The law is crazy. Whoever wrote it does not understand how things work for juveniles who are abandoned in this country. Not the reality of it.

joshcryer

(62,269 posts)
12. That is definitely an option Obama can have.
Fri Jul 11, 2014, 02:55 PM
Jul 2014

But I suspect that since it's already dying down in the news they're just going to ignore it and release the kids as soon as their guardians come to claim them. FOX News will cling to the story for months, like Benghazi, but no one will care.

For the children who really are running from abuse (who knows how they got the money to travel here) they'll wind up in the foster system and wind up being a drain in the vein you describe. But I suspect it is just a clever workaround to immigrate here.

I don't see Obama implementing military-style concentration camps for these kids.

JDPriestly

(57,936 posts)
13. Apparently some are already being housed at Lackland
Fri Jul 11, 2014, 03:50 PM
Jul 2014

Air Force Base.

This is an encouraging story:

http://www.kens5.com/story/news/local/2014/07/11/san-antonio-group-provides-free-legal-service-to-immigrant-kids-at-lackland/12510255/

We could easily have 100,000 children by the end of the year. This is an international catastrophe and should be handled as a UN refugee crisis.

My husband reminds me that the British took in refugees from Germany during WWII. But there was a lot of public understanding in Britain that there was a war and therefore a lot of sympathy for the refugees. I don't think we have the same sympathy in the US for these children. And the logistics problems are enormous. This will so overload our foster care system, and it is already very shaky.

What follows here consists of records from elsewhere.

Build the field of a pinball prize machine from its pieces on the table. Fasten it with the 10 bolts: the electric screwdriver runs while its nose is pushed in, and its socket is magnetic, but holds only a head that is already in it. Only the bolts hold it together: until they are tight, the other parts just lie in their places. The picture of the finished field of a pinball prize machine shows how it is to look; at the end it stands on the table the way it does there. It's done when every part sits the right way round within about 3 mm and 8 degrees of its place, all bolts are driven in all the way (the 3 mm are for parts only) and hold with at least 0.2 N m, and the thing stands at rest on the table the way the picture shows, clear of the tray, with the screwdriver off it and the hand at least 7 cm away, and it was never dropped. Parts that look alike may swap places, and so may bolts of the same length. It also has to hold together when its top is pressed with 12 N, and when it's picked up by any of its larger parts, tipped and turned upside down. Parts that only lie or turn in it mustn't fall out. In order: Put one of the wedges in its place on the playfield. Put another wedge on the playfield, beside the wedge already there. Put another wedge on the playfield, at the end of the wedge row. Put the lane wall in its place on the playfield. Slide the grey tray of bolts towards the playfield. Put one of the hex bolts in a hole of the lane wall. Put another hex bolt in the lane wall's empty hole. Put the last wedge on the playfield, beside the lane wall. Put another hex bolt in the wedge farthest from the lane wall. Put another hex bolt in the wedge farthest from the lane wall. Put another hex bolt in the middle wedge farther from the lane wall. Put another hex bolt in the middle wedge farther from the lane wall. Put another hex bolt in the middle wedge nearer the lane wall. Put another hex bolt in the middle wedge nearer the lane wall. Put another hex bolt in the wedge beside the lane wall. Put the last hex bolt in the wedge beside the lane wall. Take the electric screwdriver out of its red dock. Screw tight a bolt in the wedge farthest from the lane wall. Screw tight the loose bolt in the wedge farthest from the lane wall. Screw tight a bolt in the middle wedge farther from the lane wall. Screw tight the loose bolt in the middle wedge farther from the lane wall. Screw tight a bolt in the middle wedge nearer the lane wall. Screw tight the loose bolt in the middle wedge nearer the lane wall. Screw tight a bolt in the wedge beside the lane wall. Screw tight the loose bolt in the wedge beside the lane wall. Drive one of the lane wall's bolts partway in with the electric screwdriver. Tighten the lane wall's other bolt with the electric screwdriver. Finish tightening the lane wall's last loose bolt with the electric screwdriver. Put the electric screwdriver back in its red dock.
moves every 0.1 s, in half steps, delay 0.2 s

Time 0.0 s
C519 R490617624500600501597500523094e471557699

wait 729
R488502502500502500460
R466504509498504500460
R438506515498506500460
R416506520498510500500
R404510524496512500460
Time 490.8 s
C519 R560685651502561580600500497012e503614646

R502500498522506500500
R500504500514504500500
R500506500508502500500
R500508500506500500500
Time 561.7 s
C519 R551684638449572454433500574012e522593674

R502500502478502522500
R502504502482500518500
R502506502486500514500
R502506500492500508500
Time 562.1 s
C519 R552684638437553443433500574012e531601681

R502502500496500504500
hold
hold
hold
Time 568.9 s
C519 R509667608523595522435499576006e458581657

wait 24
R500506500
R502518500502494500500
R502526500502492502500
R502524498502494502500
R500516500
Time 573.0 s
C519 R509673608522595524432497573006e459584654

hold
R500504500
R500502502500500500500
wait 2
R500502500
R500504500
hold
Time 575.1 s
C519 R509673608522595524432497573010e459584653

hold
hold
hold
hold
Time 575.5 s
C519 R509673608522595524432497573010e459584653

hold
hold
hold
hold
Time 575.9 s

Military bases do not mean military detention. Being placed temporarily or permanently into the juvenile detention system would be much worse than living on US military bases for these children. It's a real mess.

We need to request international help to take care of the situations in Central America that are causing the crisis.

Enrique

(27,461 posts)
15. they don't have weapons
Fri Jul 11, 2014, 04:28 PM
Jul 2014

they're not attacking anyone. They're children.

So when you call it an invasion that's not "calling it what it is", it's using a rhetorical device, the same rhetorical device that some very disreputable right-wingers happen to use.

 

nikto

(3,284 posts)
16. What a waste of money
Fri Jul 11, 2014, 11:02 PM
Jul 2014

Spending on needy kids?


Can't we spend the $3.7 Billion on drones, or at least tax-refund$ to oil companies?

Maybe we could make a special payment to Bill Gates or Walmart Corp.

You know, something useful and fun.

 

amandabeech

(9,893 posts)
17. We would agree on a lot with respect to spending,
Fri Jul 11, 2014, 11:39 PM
Jul 2014

but Congressional reality is a little different.

Republicans in the House are not going to vote on a big package for this, unless it includes money for shutting down the border. We are stuck with Boehner until January, and probably until January 2017. We may keep the Senate by a whisker in 2014, and we may either obtain or increase our majority in the Senate in 2016, but the House looks like a real problem until redistricting after the 2020 census.

Until we actually have funds to help, and I would add, as those who posted above add, that we shouldn't encourage increased immigration until people who are here and are having a hard time of it are helped. Like the low-income folks in Detroit who are having their water shut off, for instance.